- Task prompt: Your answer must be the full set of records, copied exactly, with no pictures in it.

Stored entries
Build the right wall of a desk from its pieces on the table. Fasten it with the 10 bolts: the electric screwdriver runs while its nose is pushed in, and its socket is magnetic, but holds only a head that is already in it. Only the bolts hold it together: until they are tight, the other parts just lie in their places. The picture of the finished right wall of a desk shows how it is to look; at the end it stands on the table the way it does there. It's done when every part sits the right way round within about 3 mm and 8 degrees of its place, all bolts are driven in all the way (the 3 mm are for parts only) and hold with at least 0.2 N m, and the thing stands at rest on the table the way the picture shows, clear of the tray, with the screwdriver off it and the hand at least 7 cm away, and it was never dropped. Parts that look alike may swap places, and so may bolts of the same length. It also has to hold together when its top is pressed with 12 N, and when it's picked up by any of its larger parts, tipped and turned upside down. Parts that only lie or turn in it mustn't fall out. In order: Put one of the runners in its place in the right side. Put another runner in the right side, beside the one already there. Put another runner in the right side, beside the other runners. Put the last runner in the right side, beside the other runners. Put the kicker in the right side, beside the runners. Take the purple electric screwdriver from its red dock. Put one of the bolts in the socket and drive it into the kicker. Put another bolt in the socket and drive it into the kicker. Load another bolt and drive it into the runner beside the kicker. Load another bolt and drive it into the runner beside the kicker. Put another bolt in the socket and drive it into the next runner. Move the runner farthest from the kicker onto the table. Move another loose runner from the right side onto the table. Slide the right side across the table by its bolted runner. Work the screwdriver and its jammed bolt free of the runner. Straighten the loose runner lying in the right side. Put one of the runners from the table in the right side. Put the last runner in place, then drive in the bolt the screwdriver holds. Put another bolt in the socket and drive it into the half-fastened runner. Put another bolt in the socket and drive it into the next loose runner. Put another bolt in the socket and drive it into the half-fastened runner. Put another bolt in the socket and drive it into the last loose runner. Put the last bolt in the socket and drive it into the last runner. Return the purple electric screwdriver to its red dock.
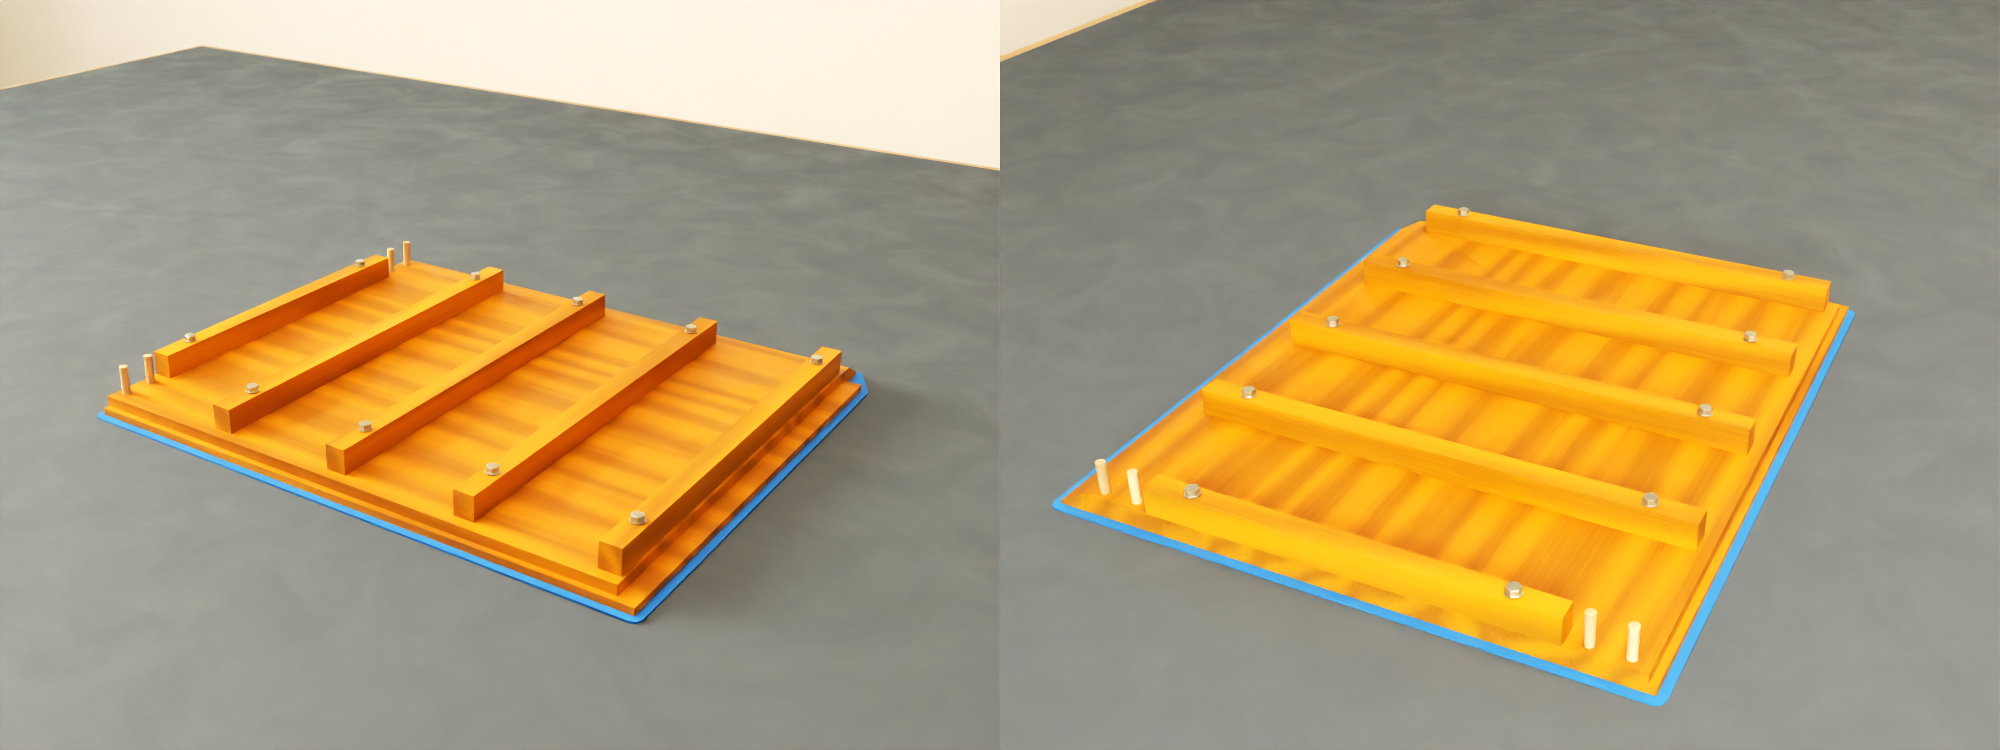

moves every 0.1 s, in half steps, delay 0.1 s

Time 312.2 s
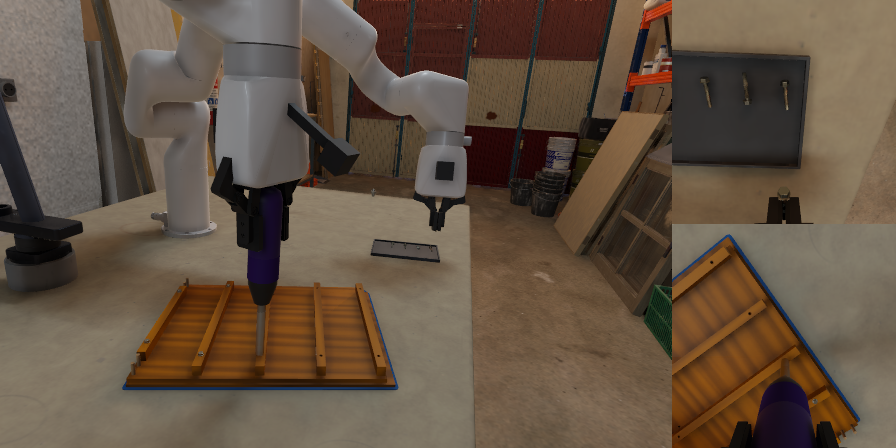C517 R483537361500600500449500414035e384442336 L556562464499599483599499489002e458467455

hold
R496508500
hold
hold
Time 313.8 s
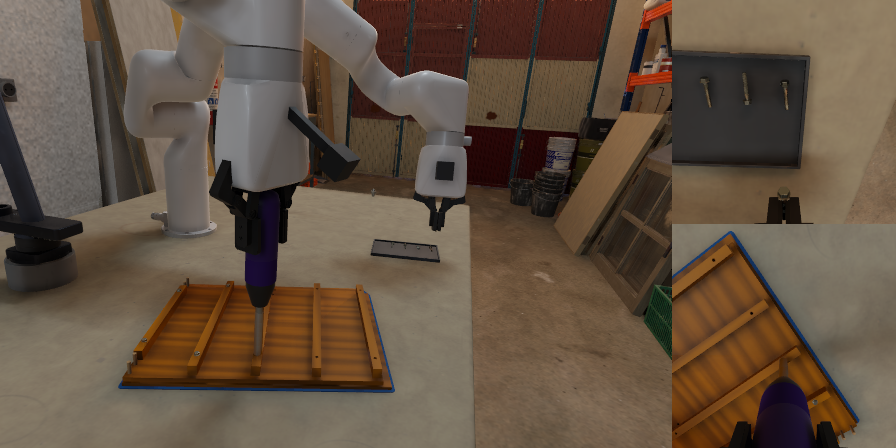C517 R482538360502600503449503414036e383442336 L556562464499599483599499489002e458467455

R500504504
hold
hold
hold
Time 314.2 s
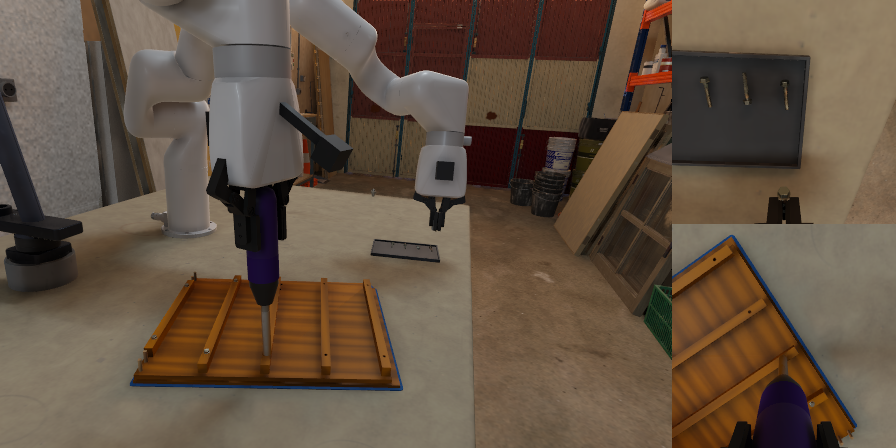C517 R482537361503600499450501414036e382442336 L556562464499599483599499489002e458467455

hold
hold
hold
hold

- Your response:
Build the right wall of a desk from its pieces on the table. Fasten it with the 10 bolts: the electric screwdriver runs while its nose is pushed in, and its socket is magnetic, but holds only a head that is already in it. Only the bolts hold it together: until they are tight, the other parts just lie in their places. The picture of the finished right wall of a desk shows how it is to look; at the end it stands on the table the way it does there. It's done when every part sits the right way round within about 3 mm and 8 degrees of its place, all bolts are driven in all the way (the 3 mm are for parts only) and hold with at least 0.2 N m, and the thing stands at rest on the table the way the picture shows, clear of the tray, with the screwdriver off it and the hand at least 7 cm away, and it was never dropped. Parts that look alike may swap places, and so may bolts of the same length. It also has to hold together when its top is pressed with 12 N, and when it's picked up by any of its larger parts, tipped and turned upside down. Parts that only lie or turn in it mustn't fall out. In order: Put one of the runners in its place in the right side. Put another runner in the right side, beside the one already there. Put another runner in the right side, beside the other runners. Put the last runner in the right side, beside the other runners. Put the kicker in the right side, beside the runners. Take the purple electric screwdriver from its red dock. Put one of the bolts in the socket and drive it into the kicker. Put another bolt in the socket and drive it into the kicker. Load another bolt and drive it into the runner beside the kicker. Load another bolt and drive it into the runner beside the kicker. Put another bolt in the socket and drive it into the next runner. Move the runner farthest from the kicker onto the table. Move another loose runner from the right side onto the table. Slide the right side across the table by its bolted runner. Work the screwdriver and its jammed bolt free of the runner. Straighten the loose runner lying in the right side. Put one of the runners from the table in the right side. Put the last runner in place, then drive in the bolt the screwdriver holds. Put another bolt in the socket and drive it into the half-fastened runner. Put another bolt in the socket and drive it into the next loose runner. Put another bolt in the socket and drive it into the half-fastened runner. Put another bolt in the socket and drive it into the last loose runner. Put the last bolt in the socket and drive it into the last runner. Return the purple electric screwdriver to its red dock.

moves every 0.1 s, in half steps, delay 0.1 s

Time 312.2 s
C517 R483537361500600500449500414035e384442336 L556562464499599483599499489002e458467455

hold
R496508500
hold
hold
Time 313.8 s
C517 R482538360502600503449503414036e383442336 L556562464499599483599499489002e458467455

R500504504
hold
hold
hold
Time 314.2 s
C517 R482537361503600499450501414036e382442336 L556562464499599483599499489002e458467455

hold
hold
hold
hold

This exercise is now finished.